Microsoft Is Losing Its Hardware Partners to Google

Sony's decision to sell its PC business means it is no longer a Microsoft OEM. Sony has become Google's partner.

Feb 6, 2014 at 10:00AM

One by one, Microsoft (NASDAQ:MSFT) is starting to lose its hardware partners to Google (NASDAQ:GOOGL). Most recently, Sony (NYSE:SNE) announced it was exiting the PC business, selling its Vaio division to a group of outside investors. Rather than PCs, Sony will focus on mobile devices.

Sony isn't alone. Microsoft's other hardware vendors -- including Hewlett-Packard (NYSE:HPQ) and Lenovo -- are increasingly moving in a similar direction. If these trends continue, Microsoft might one day be the only major corporation still making Windows PCs.

Sony dumps Vaio, focuses Xperia
Sony announced it was unloading its PC division on Thursday, selling it to a group of Japanese investors. While it's possible these investors could turn the Vaio business around, Sony didn't seem to think it was worth the effort.

Sony will continue to make computing devices, but they won't run operating systems made by Microsoft. Sony's line of high-end smartphones and tablets, the Xperia Z and its many variations, are powered by Google's Android. Sony's SmartWatch 2 isn't really an Android device in the purest sense, but it tethers to smartphones running Google's operating system.

There were rumors that Microsoft was encouraging Sony to release a flagship smartphone running Windows Phone 8. While that could still happen, it seems quite unlikely -- now out of the PC business, Sony has no incentive to push Microsoft's operating systems in any capacity.

Hewlett-Packard pushes Android and Chrome OS
Hewlett-Packard considered exiting the PC business in 2011, but since becoming CEO, Meg Whitman has squashed that initiative. But even as Hewlett-Packard remains one of Microsoft's largest OEMs, the company is increasingly moving away from Microsoft's operating systems.

Hewlett-Packard released three different Chromebook models last year, along with several Android-powered tablets. In January, Hewlett-Packard unveiled a desktop PC that ran on Android (one of the first of its kind) and returned to the smartphone market with two Android-powered phablets.

Hewlett-Packard will likely continue to sell Windows machines for quite some time, but it seems evident that the company's future won't be tied to Microsoft's. Last year, CEO Meg Whitman labeled Microsoft "a competitor" and seems intent on steering the company away from Windows.

Lenovo shifts to mobile
Like Hewlett-Packard, Lenovo has embraced Google's mobile operating system with a bevy of tablets and an Android-powered, all-in-one desktop PC. But bigger than those initiatives are Lenovo's handset ambitions.

The Chinese giant made headlines by acquiring Google's Motorola unit last week. With Motorola, Lenovo aims to become a major player in the U.S. handset market, complimenting its Chinese business, which is already enormous.
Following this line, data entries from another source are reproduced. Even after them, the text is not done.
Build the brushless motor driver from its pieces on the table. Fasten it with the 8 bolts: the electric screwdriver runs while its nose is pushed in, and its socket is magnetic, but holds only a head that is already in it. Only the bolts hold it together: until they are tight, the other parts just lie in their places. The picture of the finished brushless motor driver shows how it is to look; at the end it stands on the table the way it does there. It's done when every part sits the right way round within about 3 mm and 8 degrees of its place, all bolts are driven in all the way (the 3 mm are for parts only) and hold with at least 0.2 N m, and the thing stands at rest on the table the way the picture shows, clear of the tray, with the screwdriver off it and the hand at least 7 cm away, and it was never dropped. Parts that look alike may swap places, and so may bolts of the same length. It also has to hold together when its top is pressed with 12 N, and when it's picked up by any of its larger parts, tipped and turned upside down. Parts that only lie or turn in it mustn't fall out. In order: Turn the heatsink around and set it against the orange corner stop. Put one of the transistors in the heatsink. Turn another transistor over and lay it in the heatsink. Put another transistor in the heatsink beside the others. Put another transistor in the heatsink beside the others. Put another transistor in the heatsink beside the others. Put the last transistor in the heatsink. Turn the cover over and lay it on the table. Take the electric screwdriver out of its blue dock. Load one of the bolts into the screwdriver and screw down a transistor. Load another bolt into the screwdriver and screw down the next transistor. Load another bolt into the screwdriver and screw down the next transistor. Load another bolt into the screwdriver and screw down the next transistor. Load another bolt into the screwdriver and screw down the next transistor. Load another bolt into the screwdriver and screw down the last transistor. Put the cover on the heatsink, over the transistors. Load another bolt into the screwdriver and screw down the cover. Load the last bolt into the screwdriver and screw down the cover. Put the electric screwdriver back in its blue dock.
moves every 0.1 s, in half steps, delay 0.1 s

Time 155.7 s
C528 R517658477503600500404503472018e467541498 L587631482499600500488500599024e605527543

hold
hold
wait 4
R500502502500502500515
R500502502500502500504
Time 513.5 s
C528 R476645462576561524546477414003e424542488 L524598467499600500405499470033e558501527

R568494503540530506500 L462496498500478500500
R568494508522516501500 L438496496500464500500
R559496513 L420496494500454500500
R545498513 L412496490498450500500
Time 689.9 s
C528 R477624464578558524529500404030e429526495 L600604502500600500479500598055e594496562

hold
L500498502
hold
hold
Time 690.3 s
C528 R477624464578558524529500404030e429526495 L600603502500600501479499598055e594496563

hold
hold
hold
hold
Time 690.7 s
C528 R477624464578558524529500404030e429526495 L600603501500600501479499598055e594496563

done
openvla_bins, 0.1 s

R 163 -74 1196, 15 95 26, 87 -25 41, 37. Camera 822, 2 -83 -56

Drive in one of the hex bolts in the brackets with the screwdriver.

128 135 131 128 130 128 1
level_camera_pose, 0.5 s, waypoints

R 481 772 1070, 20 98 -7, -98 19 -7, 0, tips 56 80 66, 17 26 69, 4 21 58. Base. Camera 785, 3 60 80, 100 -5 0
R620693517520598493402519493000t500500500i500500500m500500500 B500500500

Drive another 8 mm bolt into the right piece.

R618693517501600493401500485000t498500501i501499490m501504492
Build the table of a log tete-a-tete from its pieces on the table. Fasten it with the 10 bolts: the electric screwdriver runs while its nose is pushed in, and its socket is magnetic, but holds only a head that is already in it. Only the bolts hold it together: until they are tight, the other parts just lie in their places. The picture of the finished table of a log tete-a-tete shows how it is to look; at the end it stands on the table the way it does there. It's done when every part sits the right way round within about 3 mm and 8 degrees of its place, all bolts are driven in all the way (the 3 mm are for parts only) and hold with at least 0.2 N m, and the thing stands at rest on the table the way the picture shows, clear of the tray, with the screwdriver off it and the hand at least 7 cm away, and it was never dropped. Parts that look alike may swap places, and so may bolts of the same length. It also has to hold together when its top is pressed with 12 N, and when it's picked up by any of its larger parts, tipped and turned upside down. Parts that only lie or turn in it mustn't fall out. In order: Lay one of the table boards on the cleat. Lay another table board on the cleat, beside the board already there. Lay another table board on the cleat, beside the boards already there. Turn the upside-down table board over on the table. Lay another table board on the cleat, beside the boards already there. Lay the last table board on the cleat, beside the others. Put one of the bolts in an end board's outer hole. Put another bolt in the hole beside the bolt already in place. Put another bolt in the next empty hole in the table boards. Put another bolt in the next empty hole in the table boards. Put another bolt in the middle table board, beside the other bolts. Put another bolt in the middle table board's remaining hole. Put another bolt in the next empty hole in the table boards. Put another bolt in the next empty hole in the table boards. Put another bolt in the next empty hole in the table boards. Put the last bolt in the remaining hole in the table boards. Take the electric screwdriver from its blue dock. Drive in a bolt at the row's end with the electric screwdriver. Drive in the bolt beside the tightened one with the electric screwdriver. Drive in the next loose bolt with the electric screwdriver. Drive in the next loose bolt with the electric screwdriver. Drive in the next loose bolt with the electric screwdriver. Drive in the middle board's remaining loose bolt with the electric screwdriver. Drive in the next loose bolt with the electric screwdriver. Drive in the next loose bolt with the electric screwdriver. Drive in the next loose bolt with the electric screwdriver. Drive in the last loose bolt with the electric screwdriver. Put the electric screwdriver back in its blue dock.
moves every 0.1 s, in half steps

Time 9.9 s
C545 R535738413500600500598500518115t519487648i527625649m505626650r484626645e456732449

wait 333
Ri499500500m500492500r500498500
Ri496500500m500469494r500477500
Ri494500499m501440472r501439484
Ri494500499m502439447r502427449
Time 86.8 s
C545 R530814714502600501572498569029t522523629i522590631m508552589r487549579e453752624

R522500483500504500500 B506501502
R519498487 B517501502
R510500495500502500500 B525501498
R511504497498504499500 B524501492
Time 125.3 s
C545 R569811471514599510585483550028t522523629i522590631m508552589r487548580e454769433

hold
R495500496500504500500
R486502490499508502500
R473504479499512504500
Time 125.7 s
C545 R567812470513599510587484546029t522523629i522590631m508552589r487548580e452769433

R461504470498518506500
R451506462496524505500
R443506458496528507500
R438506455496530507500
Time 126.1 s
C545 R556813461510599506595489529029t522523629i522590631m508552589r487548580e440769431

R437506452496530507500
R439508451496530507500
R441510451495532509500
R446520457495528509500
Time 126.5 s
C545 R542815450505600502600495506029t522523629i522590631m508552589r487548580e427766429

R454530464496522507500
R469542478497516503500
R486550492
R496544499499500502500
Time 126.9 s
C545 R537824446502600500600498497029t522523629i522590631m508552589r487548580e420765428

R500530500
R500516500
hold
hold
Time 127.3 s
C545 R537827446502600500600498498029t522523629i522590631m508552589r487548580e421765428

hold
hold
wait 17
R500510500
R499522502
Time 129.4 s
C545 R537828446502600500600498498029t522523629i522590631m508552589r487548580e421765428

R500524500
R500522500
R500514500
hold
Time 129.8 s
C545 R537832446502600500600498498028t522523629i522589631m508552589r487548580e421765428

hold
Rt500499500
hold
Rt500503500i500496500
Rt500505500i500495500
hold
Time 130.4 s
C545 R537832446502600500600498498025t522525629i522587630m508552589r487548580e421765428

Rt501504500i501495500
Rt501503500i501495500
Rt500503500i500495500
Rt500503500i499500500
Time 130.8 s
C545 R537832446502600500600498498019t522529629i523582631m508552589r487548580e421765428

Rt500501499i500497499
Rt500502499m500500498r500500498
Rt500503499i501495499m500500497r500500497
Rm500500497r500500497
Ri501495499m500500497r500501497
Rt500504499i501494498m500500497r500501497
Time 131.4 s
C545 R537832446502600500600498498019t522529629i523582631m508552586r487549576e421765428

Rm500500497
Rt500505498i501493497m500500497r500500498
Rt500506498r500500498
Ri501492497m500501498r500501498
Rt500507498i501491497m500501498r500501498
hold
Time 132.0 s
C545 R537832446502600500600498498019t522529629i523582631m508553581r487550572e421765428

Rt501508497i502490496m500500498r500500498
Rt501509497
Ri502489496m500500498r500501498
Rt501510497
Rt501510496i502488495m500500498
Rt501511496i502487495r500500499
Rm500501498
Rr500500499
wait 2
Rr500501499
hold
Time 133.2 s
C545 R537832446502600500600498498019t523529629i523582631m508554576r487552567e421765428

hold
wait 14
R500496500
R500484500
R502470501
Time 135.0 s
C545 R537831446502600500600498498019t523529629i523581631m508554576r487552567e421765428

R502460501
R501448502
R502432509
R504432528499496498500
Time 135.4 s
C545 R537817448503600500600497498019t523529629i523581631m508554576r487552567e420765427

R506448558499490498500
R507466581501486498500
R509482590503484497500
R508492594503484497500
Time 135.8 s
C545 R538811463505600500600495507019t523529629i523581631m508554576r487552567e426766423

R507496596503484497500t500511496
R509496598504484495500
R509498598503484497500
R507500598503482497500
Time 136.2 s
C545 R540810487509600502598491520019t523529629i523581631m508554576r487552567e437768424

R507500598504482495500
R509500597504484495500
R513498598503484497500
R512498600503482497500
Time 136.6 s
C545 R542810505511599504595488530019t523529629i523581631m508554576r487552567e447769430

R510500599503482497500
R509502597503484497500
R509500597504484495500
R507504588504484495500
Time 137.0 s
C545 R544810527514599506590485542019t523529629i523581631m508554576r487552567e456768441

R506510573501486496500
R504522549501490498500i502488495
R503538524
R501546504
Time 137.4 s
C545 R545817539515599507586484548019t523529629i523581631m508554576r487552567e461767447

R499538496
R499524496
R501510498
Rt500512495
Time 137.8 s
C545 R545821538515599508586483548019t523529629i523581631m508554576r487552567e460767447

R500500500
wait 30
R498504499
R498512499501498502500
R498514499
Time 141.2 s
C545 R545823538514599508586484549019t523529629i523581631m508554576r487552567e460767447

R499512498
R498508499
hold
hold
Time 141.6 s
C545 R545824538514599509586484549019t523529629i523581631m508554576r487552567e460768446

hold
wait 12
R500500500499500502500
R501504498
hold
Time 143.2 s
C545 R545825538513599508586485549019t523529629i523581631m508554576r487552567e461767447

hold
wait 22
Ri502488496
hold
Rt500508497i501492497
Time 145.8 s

In fact, despite being the world's largest seller of Windows PCs, Lenovo actually sells more smartphones and tablets than laptops and desktops.

All of those devices run some form of Google's Android, meaning Lenovo is actually already a bigger partner to Google than it is to Microsoft. Although it should be noted that Google's services, and its app store Google Play, are basically a non factor in China.

Windows remains challenged
There are a number of reasons Microsoft's (former) hardware partners are increasingly turning to Google: A general lack of developer support makes Windows Phone less desirable to consumers, while Google's willingness to give Android and Chrome OS away for free makes it easier to profit from hardware.

The biggest factor may be Microsoft's decision to enter the hardware space and effectively become the ultimate competitor. Every time a consumer or business user buys a Surface or Surface Pro, Microsoft gets a sale at the expense of Hewlett-Packard and Lenovo, and Hewlett-Packard and Lenovo have to pay Microsoft for the privilege of competing. Perhaps that's why Sony decided to exit the PC business.

It won't happen overnight, but eventually, Microsoft's commitment to devices could push all of its former partners out of the space. In the end, Microsoft could be forced to make all the Windows PCs itself.